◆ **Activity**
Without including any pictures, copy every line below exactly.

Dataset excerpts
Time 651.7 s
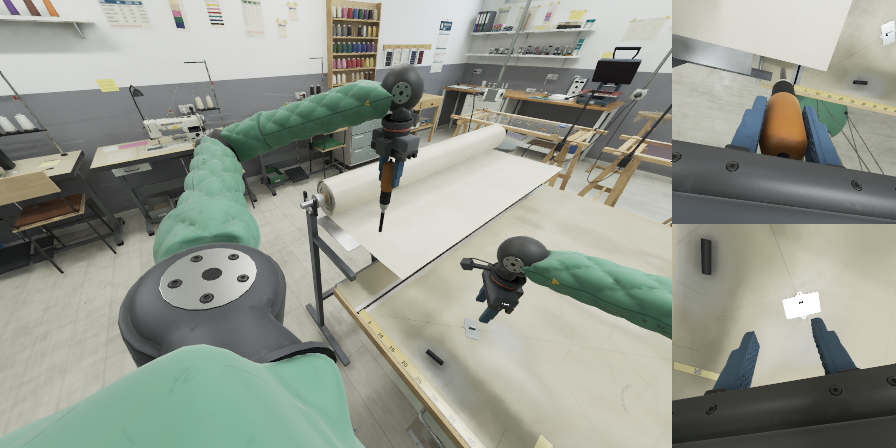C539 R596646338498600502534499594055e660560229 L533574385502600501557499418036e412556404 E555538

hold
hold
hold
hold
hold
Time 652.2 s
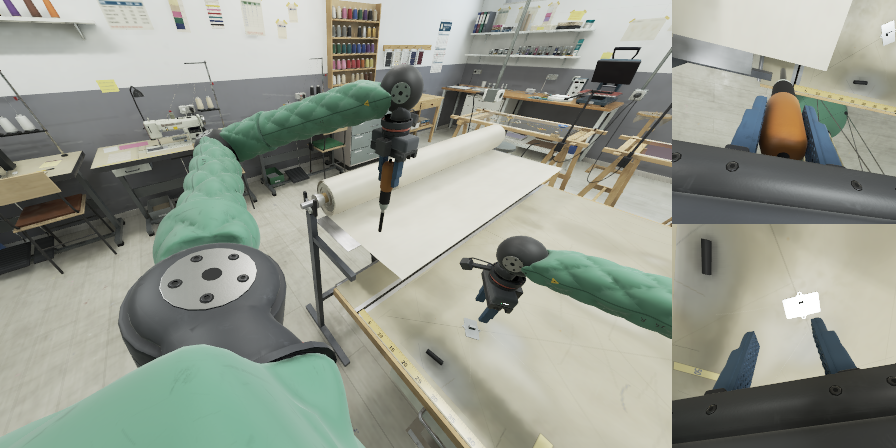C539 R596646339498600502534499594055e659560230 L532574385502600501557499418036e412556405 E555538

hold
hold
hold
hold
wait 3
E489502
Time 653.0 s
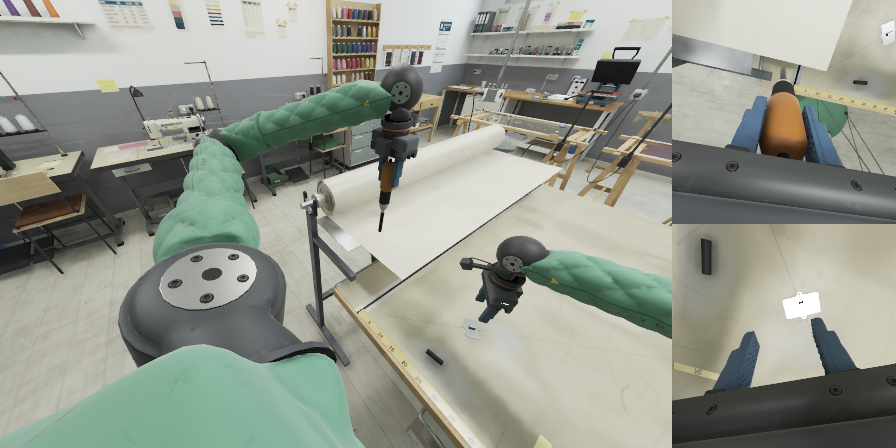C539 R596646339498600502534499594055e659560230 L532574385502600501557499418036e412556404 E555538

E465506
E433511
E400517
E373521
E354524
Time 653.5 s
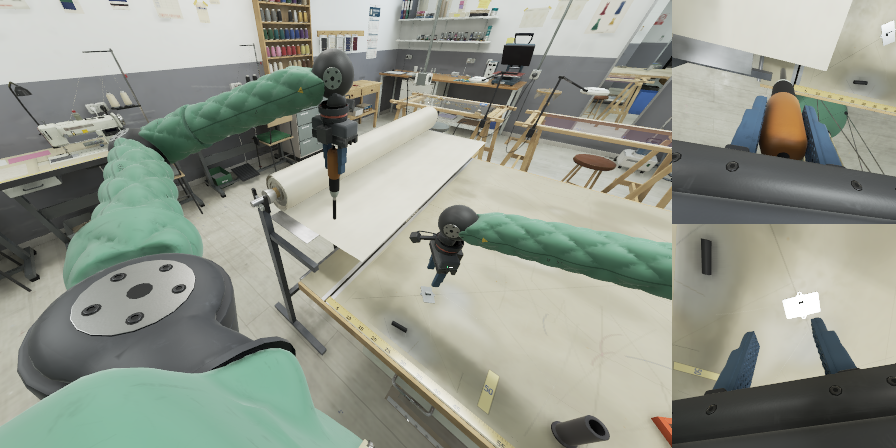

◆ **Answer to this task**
Time 651.7 s
C539 R596646338498600502534499594055e660560229 L533574385502600501557499418036e412556404 E555538

hold
hold
hold
hold
hold
Time 652.2 s
C539 R596646339498600502534499594055e659560230 L532574385502600501557499418036e412556405 E555538

hold
hold
hold
hold
wait 3
E489502
Time 653.0 s
C539 R596646339498600502534499594055e659560230 L532574385502600501557499418036e412556404 E555538

E465506
E433511
E400517
E373521
E354524
Time 653.5 s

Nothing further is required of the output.